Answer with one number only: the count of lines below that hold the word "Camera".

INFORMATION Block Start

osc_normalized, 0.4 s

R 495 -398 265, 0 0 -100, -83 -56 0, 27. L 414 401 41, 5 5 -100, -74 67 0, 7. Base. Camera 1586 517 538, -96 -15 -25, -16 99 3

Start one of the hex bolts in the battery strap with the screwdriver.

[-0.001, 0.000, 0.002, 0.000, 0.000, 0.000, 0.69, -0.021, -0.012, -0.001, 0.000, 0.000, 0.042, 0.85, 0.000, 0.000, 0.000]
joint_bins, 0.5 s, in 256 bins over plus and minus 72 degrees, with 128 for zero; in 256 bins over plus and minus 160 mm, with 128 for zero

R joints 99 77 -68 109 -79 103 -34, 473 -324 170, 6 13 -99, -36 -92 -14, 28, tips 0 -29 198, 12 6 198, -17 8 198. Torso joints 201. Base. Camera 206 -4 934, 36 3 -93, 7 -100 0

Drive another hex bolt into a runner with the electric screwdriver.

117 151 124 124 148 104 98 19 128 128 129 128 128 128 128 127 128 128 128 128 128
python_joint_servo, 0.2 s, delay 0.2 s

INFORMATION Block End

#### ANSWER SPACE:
2